It is also worth noting that it is unnecessary to solve the differential equation using ode45 solver, as the 'stream2()' function can be used to generate the 2D data points for plotting purposes. A demonstration for the Duffing oscillator is provided below. You may choose to optimize the code using a for-loop approach.
%% Parameters
omega_d_squared = 1;
beta = 1;
delta = 0.5;
%% Duffing equations
[X, Y] = meshgrid(-2:4/14:2);
U = Y;
V = omega_d_squared*X - beta*X.^3 - delta*Y;
hold on
lineobj = streamslice(X, Y, U, V);
set(lineobj, 'Color', '#A9E0FB');
% set(lineobj, 'Density', 0.5);
%% Trajectory #1
xStart = -1.5;
yStart = -1.5;
%% generate 2D data of the vector field
verts = stream2(X, Y, U, V, xStart, yStart);
array = verts{1};
x = array(:,1);
y = array(:,2);
%% plot from start position to the arrowtail location
n = 60;
idx = round(length(x)/n);
idy = round(length(y)/n);
plot(x(1:idx), y(1:idy), 'linewidth', 1.5, 'Color', '#265EF5')
%% plot arrow at the desired location
warning('off')
arrow([x(idx), y(idy)], [x(idx+5), y(idy+5)], 'linewidth', 1.5, 'Color', '#265EF5')
%% plot from arrowhead location to the end location of the trajectory
plot(x(idx+5:end), y(idy+5:end), 'linewidth', 1.5, 'Color', '#265EF5')
%% Trajectory #2
xStart = -0.01;
yStart = 0;
%% generate 2D data of the vector field
verts = stream2(X, Y, U, V, xStart, yStart);
array = verts{1};
x = array(:,1);
y = array(:,2);
%% plot from start position to the arrowtail location
n = 250;
idx = round(length(x)/n);
idy = round(length(y)/n);
plot(x(1:idx), y(1:idy), 'linewidth', 1.5, 'Color', '#FA477A')
%% plot arrow at the desired location
warning('off')
arrow([x(idx), y(idy)], [x(idx+5), y(idy+5)], 'linewidth', 1.5, 'Color', '#FA477A')

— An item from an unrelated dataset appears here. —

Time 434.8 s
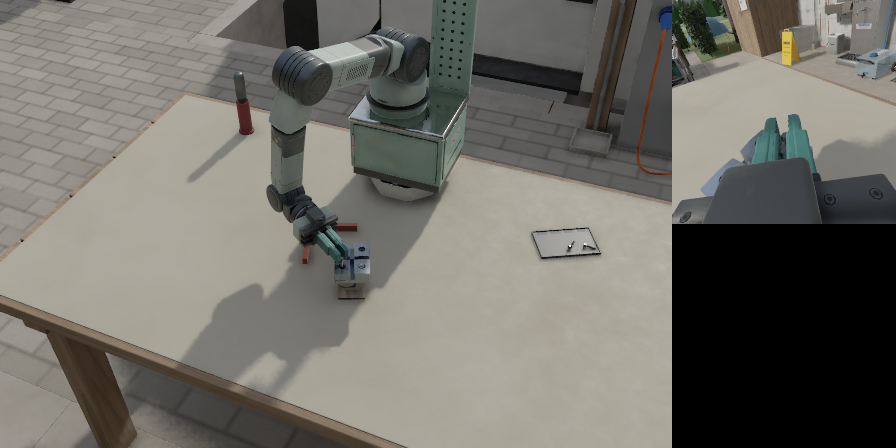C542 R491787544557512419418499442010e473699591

%% plot from arrowhead location to the end location of the trajectory
plot(x(idx+5:end), y(idy+5:end), 'linewidth', 1.5, 'Color', '#FA477A')
%% Trajectory #3
xStart = 0.01;
yStart = 0;
%% generate 2D data of the vector field
verts = stream2(X, Y, U, V, xStart, yStart);
array = verts{1};
x = array(:,1);
y = array(:,2);
%% plot from start position to the arrowtail location
n = 250;
idx = round(length(x)/n);
idy = round(length(y)/n);
plot(x(1:idx), y(1:idy), 'linewidth', 1.5, 'Color', '#E6AC00')

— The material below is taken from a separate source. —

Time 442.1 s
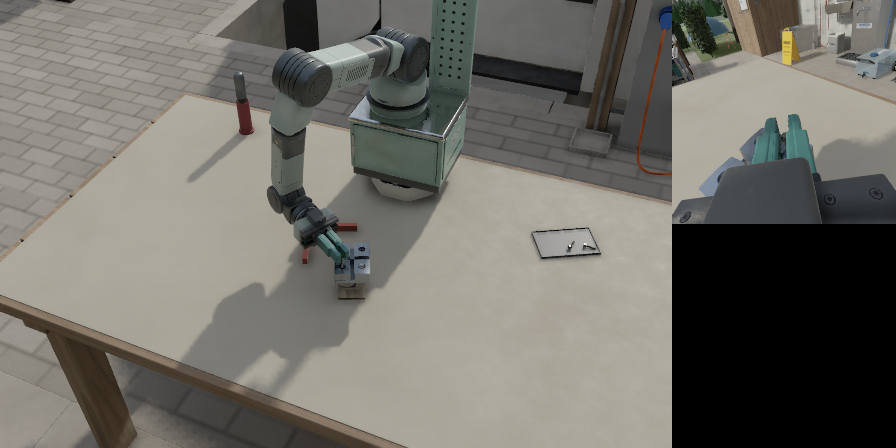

%% plot arrow at the desired location
warning('off')
arrow([x(idx), y(idy)], [x(idx+5), y(idy+5)], 'linewidth', 1.5, 'Color', '#E6AC00')
%% plot from arrowhead location to the end location of the trajectory
plot(x(idx+5:end), y(idy+5:end), 'linewidth', 1.5, 'Color', '#E6AC00')
%% Trajectory #4
xStart = 1.5;
yStart = 1.5;
%% generate 2D data of the vector field
verts = stream2(X, Y, U, V, xStart, yStart);
array = verts{1};
x = array(:,1);
y = array(:,2);
%% plot from start position to the arrowtail location
n = 60;
idx = round(length(x)/n);
idy = round(length(y)/n);
plot(x(1:idx), y(1:idy), 'linewidth', 1.5, 'Color', '#23BB98')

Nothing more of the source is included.